<この記事にはTVアニメ・原作漫画『ONE PIECE』のネタバレが登場します。ご注意ください。>
「神の谷(ゴッドバレー)」(以下、ゴッドバレー)の炎の中、若き日の海兵モンキー・D・ドラゴンは、敵であるはずの天竜人の赤子、シャンクスを命懸けで守りました。なぜ、のちに世界最悪の犯罪者となる男が、“神の子“を救ったのでしょうか。
それはたんなる気まぐれな善行ではなく、この出会いこそがドラゴンの革命の始まりであり、のちの四皇シャンクスとの間に結ばれた、世界を動かす“絆”の原点だったのかもしれません。
◆「不自由な正義」への絶望──海兵ドラゴンが見た“神の谷”の地獄
のちの「世界最悪の犯罪者」も、かつては正義を志す一人の若者でした。17歳のドラゴンは、父・ガープと同じ海兵の道を歩み、当初は海軍の中から世界を変えようとしていたのかもしれません。
しかし、ゴッドバレー編で描かれた彼の姿は、既にのちの革命軍スタイルに近く、布で顔を覆っていました。このことから、彼は当時から海軍の掲げる「絶対的正義」に何らかの疑問や葛藤を抱えていた可能性があるといえます。
その彼の心を決定的に折ったのがゴッドバレーの地獄のような光景だったのではないでしょうか。そこでは、天竜人たちが島の先住民を狩る「先住民一掃大会」に興じ、多くの奴隷たちが商品として扱われていました。そして、その神々の非道な行いを、自らが所属する海軍が「正義」の名の下に守っている。
この矛盾に満ちた光景は、彼の抱いていた「不自由な正義」への疑念を、修復不可能なほどの「絶望」へと変えたのではないでしょうか。
そんな絶望の中で、彼は組織の命令ではなく、自らの心の正義に従って行動を開始します。奴隷である少年時代のバーソロミュー・くまを助け、そして敵であるはずの天竜人の赤子、シャンクスとシャムロックさえも、その“罪のなさ”故に救おうとしたのです。
ゴッドバレーは、ドラゴンにとって海軍の「正義」が完全に死んだ場所だったといえます。そして彼がシャンクスを助けたのは、天竜人だからではありません。生まれや立場に関係なく、ただ「罪のない者」を守る。その自分自身の、そして未来の革命軍の“本当の正義”に、彼が初めて目覚めた瞬間だったといえるでしょう。
◆神の騎士団との激突──引き裂かれた“兄弟”と“涙の約束”
自らの正義に目覚めたドラゴン。しかし彼の前には、世界政府の“本当の闇”が牙を剥きます。
ドラゴンが赤子のシャンクスとシャムロックを抱えて逃げる中、彼を襲ったのは、サターン聖の技術による可能性がある、強力な光線のような攻撃でした。さらに、神の騎士団の一員であるマッフィー宮が、致命傷を受けても倒れない、まるで「不死身」のような力で彼を追い詰めます。
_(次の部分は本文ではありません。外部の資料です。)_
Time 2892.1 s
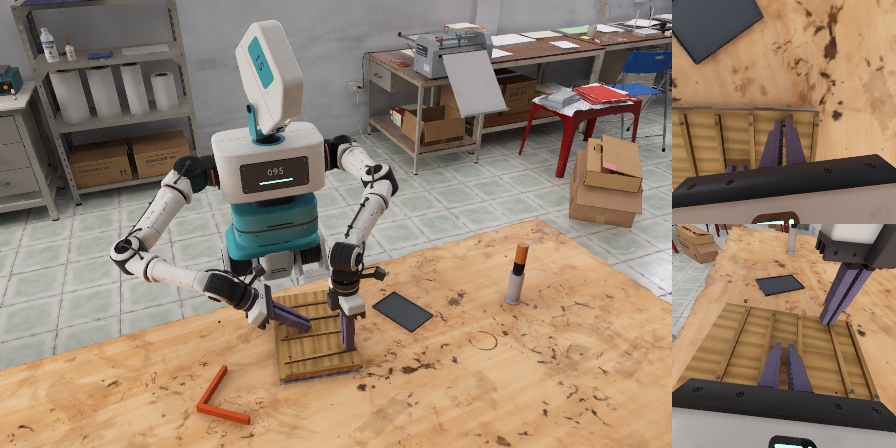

このときドラゴンは、世界政府の最高権力が、常識の通じない「科学力」と、人間を超えた「生命力」を持っていることを、その身をもって知ったのです。
そして、悲劇が起こります。マッフィー宮の執拗な追撃によって、ドラゴンはシャンクスを守り抜くのが精一杯でした。その腕から、もう一人の赤子、シャムロックは無情にも奪い去られてしまいます。
目の前で引き裂かれた幼い兄弟の運命──。この出来事は、ドラゴンにとって自らの力の至らなさと、世界政府という巨大な悪の理不尽さを感じさせられた、痛恨の記憶として刻まれたのではないでしょうか。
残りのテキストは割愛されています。